Tag Archives: venereal disease

The American Plan: The Incarceration and Forced Treatment of “Good Time Girls”

 this poster features an apparently average and conservatively dressed woman who might also pose a threat. Featured in the poster is the warning to all servicemen that 'She May Look Clean–But pick-ups, 'good-time girls' and prostitutes spread syphilis and gonorrhea. Publisher information at bottom of poster.

 

Every girl under supervision, we know where she works, who her friends are, and how she puts in her time….While the girls are in the hospital, we grade her mentally, and make a detailed social investigation… Her mental grading helps us in determining what she can do… We are locking up just as many feeble-minded girls as we can.  – Katharine Ostrander, Michigan State Board of Health, Director of Social Services (1919)

I recently became aware of a little known chapter in 20th century American history known as The American Plan, a chapter so creepy it could have been written by Margaret Atwood. While it is not directly connected to genetic counseling, the usual focus of this blog, as you will see it does intersect with eugenics. I feel it is shocking enough that it should be brought to the attention of the blog’s Good Readers; I suspect that many will be as stunned and surprised as I was. Most of what I have to say is drawn from Scott W. Stern’s 2018 book The Trials of Nina McCall – Sex, Surveillance, and the Decades-Long Plan To Imprison “Promiscuous” Women. Please note that in the posting I am using the  historical vocabulary of that time period to capture the zeitgeist of America in the first part of the 20th century.

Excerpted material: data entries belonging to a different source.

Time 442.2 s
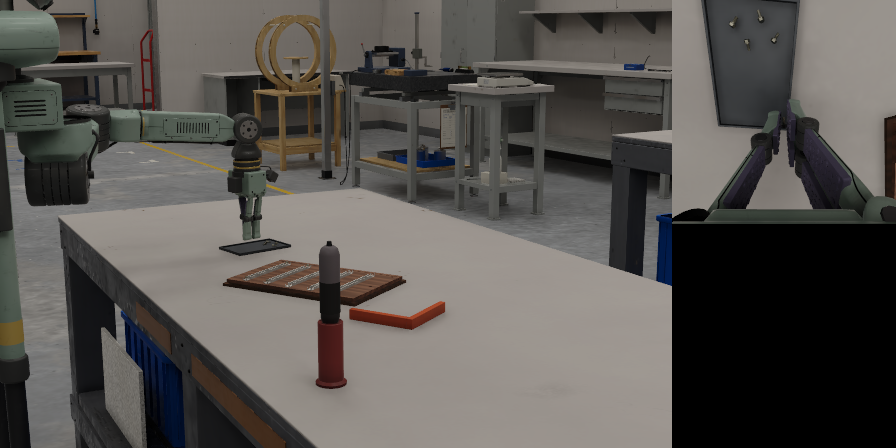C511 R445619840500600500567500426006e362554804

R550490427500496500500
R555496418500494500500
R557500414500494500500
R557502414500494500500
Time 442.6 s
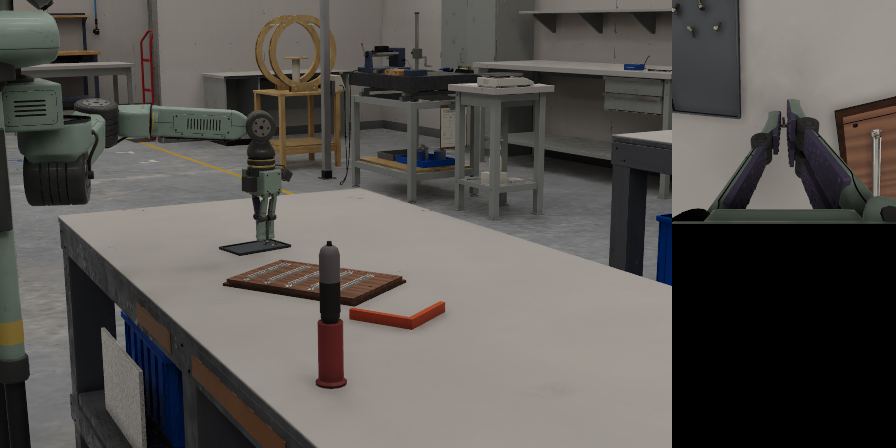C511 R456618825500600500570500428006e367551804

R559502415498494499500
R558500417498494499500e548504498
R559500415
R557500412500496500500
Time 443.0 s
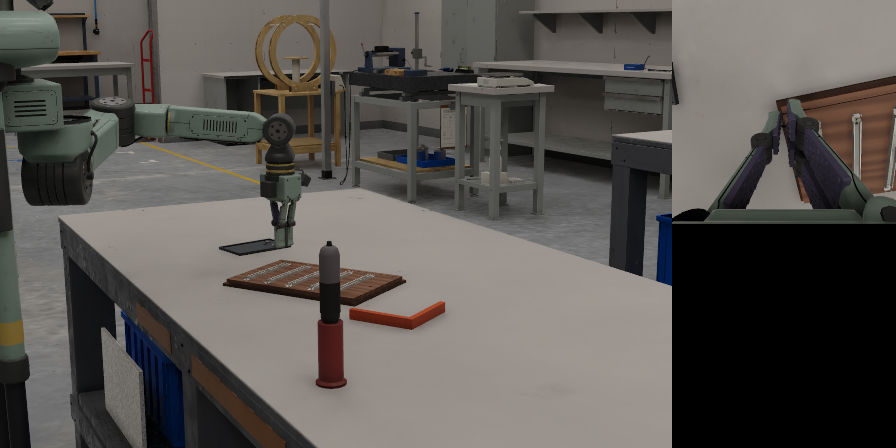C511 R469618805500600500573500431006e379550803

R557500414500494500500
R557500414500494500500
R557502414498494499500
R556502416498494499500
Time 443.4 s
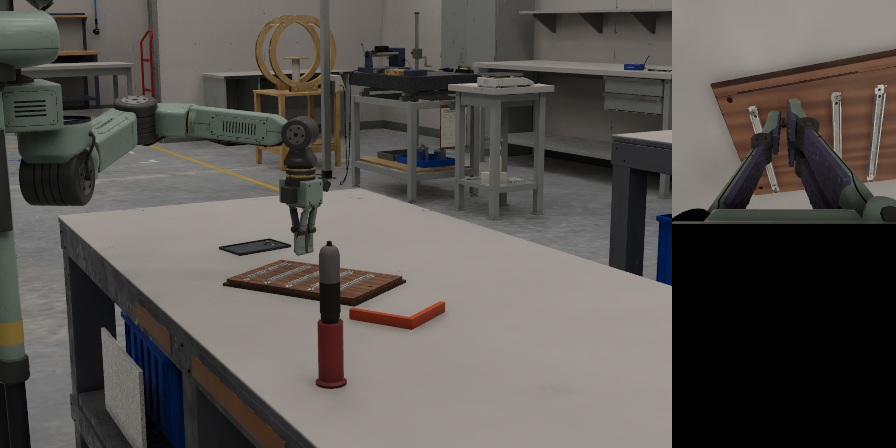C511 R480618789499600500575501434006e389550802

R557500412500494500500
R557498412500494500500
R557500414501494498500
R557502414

The US entry into the First World War resulted in the drafting of nearly 3 million men into the military. Draftees were administered, among other things, an IQ test and a physical exam for social diseases, as sexually transmitted infections (STIs) were euphemistically labeled at the time (even the US Surgeon General was not allowed to say “syphilis” on a radio broadcast). The results were alarming – a substantial number of draftees had a very low IQ and a high incidence of social diseases. We looked like a nation whose men were sex-crazed morons (“moron” was a supposedly objective scientific category based on low IQ score). Perhaps many readers are thinking “Well, yeah, men haven’t changed much in the last 100 years”.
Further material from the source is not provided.